Data gathered through measures of brain activity (such as MRI or EEG) show that threats to any of the social concerns listed above trigger physiological response in the same way as a physical threat. The same neural responses that drive us toward food or away from predators are triggered by our perceptions of the way we are treated by other people. Being ostracised, for example, activates similar neural responses to being hungry. Threats to our status elevate the level of cortisol, which is also associated with sleep deprivation and chronic anxiety. In MRI tests, lack of clarity and unpredictability light up the same areas in the brain as physical pain.
Feeling threatened blocks our creativity, reduces our ability to solve problems, and makes it harder for us to communicate and collaborate with others. But, when we feel rewarded, our self-confidence soars, we feel empowered, and we want to do a good job. What makes the SCARF model useful, is that it identifies the five domains that activate the primary reward or primary threat circuitry in a person’s brain. Therefore, SCARF model can be used to plan interactions with other people in such a way that you minimize threats and maximize rewards in each of the five areas (or domains, as they’re called). And, even better, the technique can be used to go on and activate the other person’s reward response, and so motivate that person more effectively by using their internal reward system.Model can help to minimize perceived threats, and to maximize the positive feelings generated through reward when working alongside others. Doing this can help to collaborate better, to coach people, and to provide more effective training and feedback.
What is Scarf Model?
The SCARF model, posited by David Rock in 2008, seeks to explain why our brains influence us to behave in certain ways. This is based on minimize threat and maximize reward, which helps in engaging people better as engaged employees are far more productive.These five are environmental factors which Brain is monitoring, and these elements have a tremendous impact on motivation.
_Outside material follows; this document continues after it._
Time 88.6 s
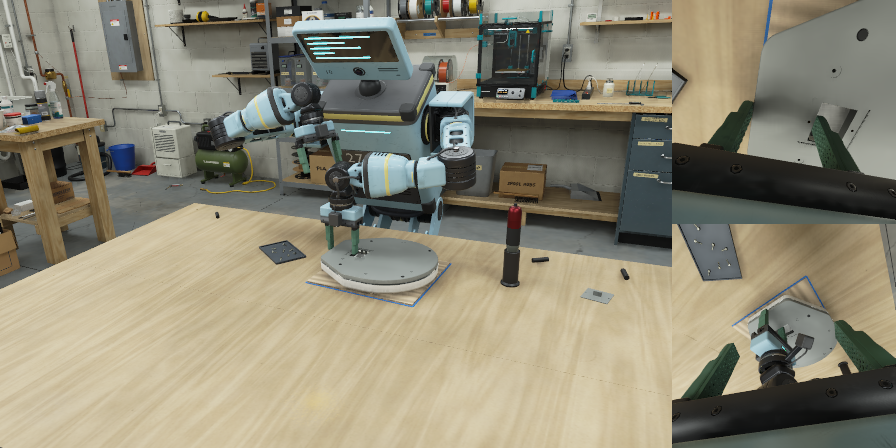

The acronym SCARF stands for:
- Status: How important we are compared to others
- Certainty: How we can predict the future
- Autonomy: How in control we feel of our environment
- Relatedness: How safe we feel with other people
- Fairness: How fairly we perceive exchanges with others to be
Status
The Status domain means that we are constantly evaluating our own importance relative to others. Status is about relative importance, ‘pecking order’ and seniority. Humans hold a representation of status in relation to others when in conversations, and this affects mental processes in many ways.
The brain thinks about status using similar circuits for processing numbers. One’s sense of status goes up when one feels ‘better than’ another person. In this instance the primary reward circuitry is activated, in particular the striatum, which increases dopamine levels.
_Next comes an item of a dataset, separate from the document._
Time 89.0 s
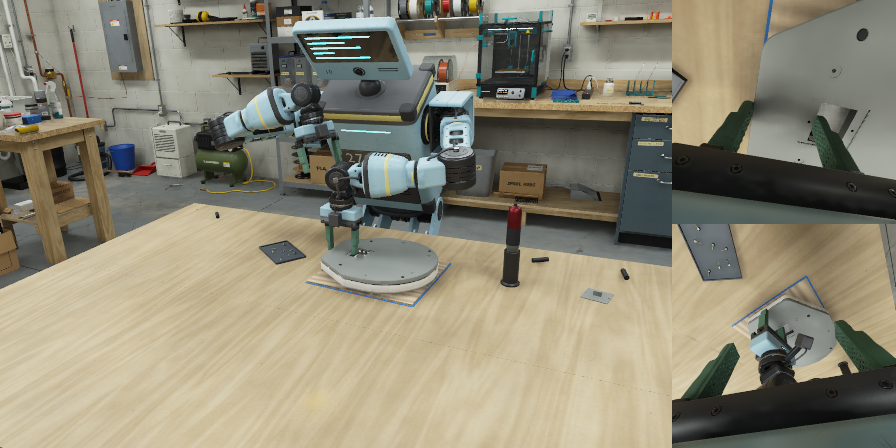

One study showed that an increase in status was similar in strength to a financial windfall. Winning a swimming race, a card game or an argument probably feels good because of the perception of increased status and the resulting reward circuitry being activated. The perception of a potential or real reduction in status can generate a strong threat response. It's no surprise people are motivated to act in ways that positively improve their status. But perhaps more importantly, Rock points out that the "perception of a potential or real reduction in status can generate a strong threat response." Citing research on social rejection, Rock notes that a hit to status can light up the same regions of the brain as physical pain. Expect people to approach things that improve status and to disengage or avoid things that threaten it.
Certanity
The importance of certainty can be seen as a result of the brain's effort to conserve energy, which derives from the limited capacity of the prefrontal cortex, the seat of executive function.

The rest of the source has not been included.